Yay, long periods without updates

So, work being work, I haven’t had much time to do stuff. This post is mostly just a reminder that projects are being maintained.

There have been a few minor updates to prismscript: a few of the math.random functions previously resulted in recursion loops which have been fixed, regular expression support was added, and some types and namespaces were extended. All backwards-compatible changes.

pystrix has seen a few new features added and a couple of internal tweaks for compatibility with changes in Asterisk, though everything remains 1.10.x-compatible. I’ve also been working with Asterisk, as time permits (sadly, not often enough), to improve its conferencing module.

Lastly, I’ve started work on a new game against libgdx, intended to be playable (if not mostly complete) in time for the Ouya launch, but meant to be tablet-and-phone-friendly, too. That’s kinda back-burner, really only getting time while I’m in transit to and from the office, but progress is promising.

I’m still watching for feature-requests and bug notifications, so submit ’em if you’ve got ’em.

staticDHCPd 1.5.7

staticDHCPd 1.5.7 is now available, which is identical to 1.5.6, except that PXE requests will work, even if you have your network configured to use relays only. PXE requests are strictly unicast and omit gateway information in many cases. Chances are this will affect very few people, but it’s understandably confusing for those who are.

staticDHCPd 1.5.6

Okay, so I’m a terrible liar because I’ve had no time to really do anything related to project-work, but have staticDHCPd 1.5.6, which should now really do PXE, not break when setting complex RFC options, timeout when sending e-mail to unreachable servers, and generally do other things more goodishly.

No, you won’t need to update your config files, since missing values will be set to sane defaults, but you should read the new one to see what the ‘pxe’ parameter has become. Using ‘if pxe’ like before, even though it didn’t work, will not result in any breakages, though.
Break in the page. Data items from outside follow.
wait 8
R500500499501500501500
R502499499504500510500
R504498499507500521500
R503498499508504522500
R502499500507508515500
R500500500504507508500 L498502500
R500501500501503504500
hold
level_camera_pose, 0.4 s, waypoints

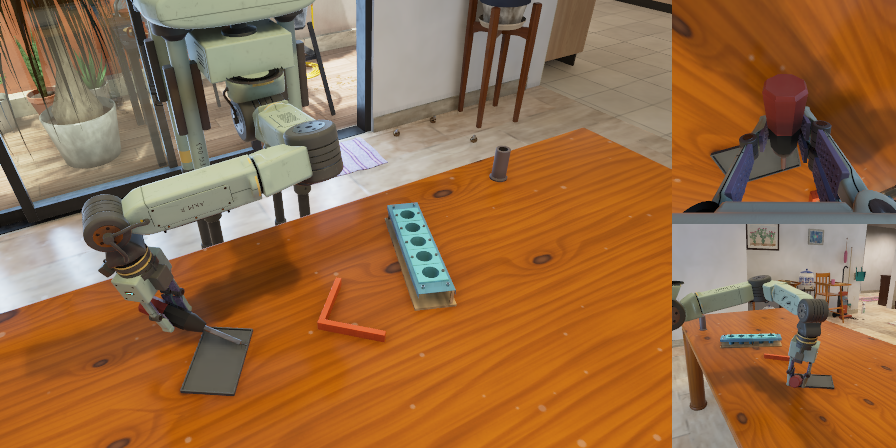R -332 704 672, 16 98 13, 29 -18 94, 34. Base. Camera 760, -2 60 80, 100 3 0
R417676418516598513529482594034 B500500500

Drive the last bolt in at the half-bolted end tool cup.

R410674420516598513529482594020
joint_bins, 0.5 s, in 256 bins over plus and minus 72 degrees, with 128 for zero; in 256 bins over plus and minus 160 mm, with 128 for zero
Python threads that mysteriously appear to stop executing

I just solved a weird problem that, once understood, actually makes a lot of sense, but would probably be pretty hard to identify without a lot of guesswork.

My scenario, simplified:

  • One thread that runs in an infinite loop, polling a C-implemented function (from Cython), with a five-second timeout, to populate a queue
  • Any number of worker threads that block on the queue (timeout=7.5s) to get events to process

Now, this should seem like a fairly straightforward thing: a handful of threads, each capable of running in isolation, except for a common dependency on a threadsafe queue. The problem, however, is that the worker threads all eventually seemed to freeze, doing nothing while the infinite-looping thread ran fine.
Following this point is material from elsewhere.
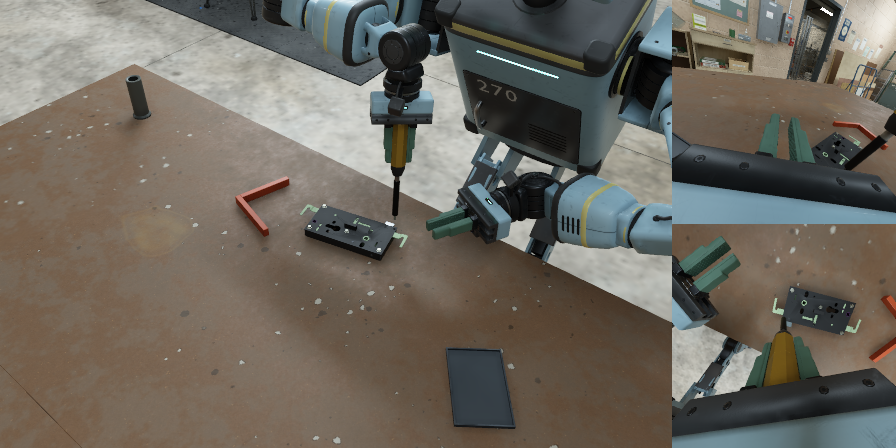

Symptoms included being able to enumerate all threads, being able to have printouts saying that the threads were, indeed, alive, and what seemed to be freezing related to the logging module.

After commenting out every logging statement in the threads, the problem persisted, so they weren’t the issue. After that, I tried replacing queue.get() with a simple time.sleep(7.5) to see if the threads were still operating and the queue was at fault. The same behaviour occurred, with threads freezing when they slept. This implied that the problem was related to blocking.

It wasn’t until I started pinging someone uninvolved as a sounding board that the pattern started to make sense: the threads may not be reacquiring the GIL, so they might not ever be able to resume, even after they’re supposed to wake up. I tried waiting for ten minutes and, sure enough, one of the threads showed signs of life.

The problem was that my C polling function never released the GIL, so the entire timeout window would have been one big instruction to Python. Instead of taking advantage of threads for extended I/O delays, every other thread was blocking on their completion and the default 100-instruction context-switch was making the process take forever.

 

Simple to fix, but really, really hard to diagnose when just looking at the obvious symptoms. Hopefully, anyone who reads this will jump to a conclusion faster than I did, since it’s the sort of issue that can be really frustrating in what seems like a common design.

staticDHCPd 1.5.4

Yeah, I skipped 1.5.2 and 1.5.3 and went straight to 1.5.4. I didn’t want to push out three versions within the span of two days (the others are tagged in Subversion if you really want them on their own).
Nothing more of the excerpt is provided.